Reflecting on a pretty close call
Published 9:22 pm Friday, May 31, 2019
I had a dream the other night. One of those vivid ones that makes you check twice to make sure that’s all it was and tends to linger, stay wedged into one of the corners of your conscious mind the next day.
It was about one of the several times in my life when I should have died, but didn’t. It was an election night, now just about 18 years ago, when little country editors like me all over the state, after collecting the vote totals from their respective areas and arranging them on their front pages — not always aesthetically pleasingly — were scurrying to get their weekly editions to respective printers — in my case, Greenville.
It was pouring down rain. Really hard. And Highway 1 was slick. Really slick. And while I was not driving all that fast (or as fast as I usually do), I was probably driving faster than the conditions dictated, spurred on as I was by the journalistic prime directive: The first rule of publishing is that you have to publish.
And so, just about Wayside, my wife’s Chevrolet Lumina (that sometimes spookily precognitive woman had insisted I take her car that night rather than the small pickup I usually did), began to hydroplane, first down, then across the highway. Most of the time if you steer in the direction you are sliding, you can pull out of it. Most of the time, but not this time.
The left front tire caught the roadside ditch of the opposite lane than the one I’d been in, and that’s when the car went airborne. It side-swiped a tree; then it hit a culvert, and spun back around, ending up in another ditch, facing the highway.
Needless to say, at that point in my life retaining the childhood developed notion that I was Superman, I had not taken the for-mortals-only precaution of wearing a seat belt.

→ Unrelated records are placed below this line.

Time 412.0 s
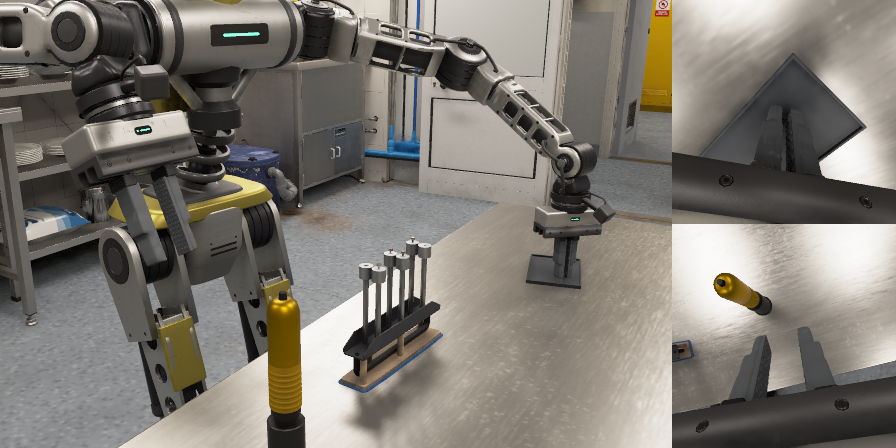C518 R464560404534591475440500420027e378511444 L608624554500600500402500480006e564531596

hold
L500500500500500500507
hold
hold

And so, after bouncing around and making contact with various sections of the Lumina’s cockpit, when it finally came to rest, I was in a prone position, on the passenger side floorboard, facing the driver’s side door. I have since tried to duplicate exactly how one might do that unbroken, but have been unable.
Both of the car’s airbags had deployed, one of them directly over my head, a situation which resulted in immediate disorientation and a tad of claustrophobia.
Realizing I was not dead, I remember my own voice (maybe in my head, maybe aloud, I don’t know) yelling, “Take deep breaths. Think.”
I tested whether I could move. Yep. I felt around to see if anything was obviously broken. Nope. Then, with a bit of urgency, I set about getting the hell out of that car. Passenger door? Nope. Driver door? Just a little. Just enough for not the biggest fellow around to squeeze out. I staggered, but managed to stay upright.
The little car was a mangled pile of metal that looked like some mad giant had taken a can opener to it. I should have been dead. Had I been in my pickup I would have been dead. Ironically, had I been wearing the seatbelt I would have been dead.
But the amazing thing is that in any real sense I wasn’t even hurt. I had seen enough wrecks in my time to know that anybody in that one should have been hurt, and really bad. And I wasn’t, outside a lot of bruises, few cuts and what turned out to be a concussion.
The wonderful people in whose yard I had crashed not only took first-rate care of me medically, notifying family and the like, but also carried my paper to the Delta Democrat Times so it could be printed and all the locals got to see the election returns the next day.
The show had to go on and it did.
But, here’s the deal: I probably should have been dead or at least seriously broken up and I had hardly a scratch. And for that to happen, everything had to be perfect. The car had to leave the road at just the precise angle to hit both the tree and culvert glancing blows, not head-on. Not only was I not thrown from the car, but I had to be tossed within the vehicle in just such a way as to end in exactly the right place in exactly the right position as to not be hurt and be able to get out of what did not, but easily could have caught fire.
That’s enough to get the attention of even a dyed-in-the-wool cynic like me. I have always harbored a suspicion that the Almighty occasionally takes a hand in the affairs of men but is pretty discretionary and circumspect in so doing. So why, as that Highway Patrolman obviously thought and as others have since, would this occasion rise to such a level?
It’s been a long time, but I still remember what that trooper said to me that night, and I will admit that from time to time I experience something of a sense of awe in contemplating just what that something else for me to do might be.
Ray Mosby is editor and publisher of the Deer Creek Pilot in Rolling Fork.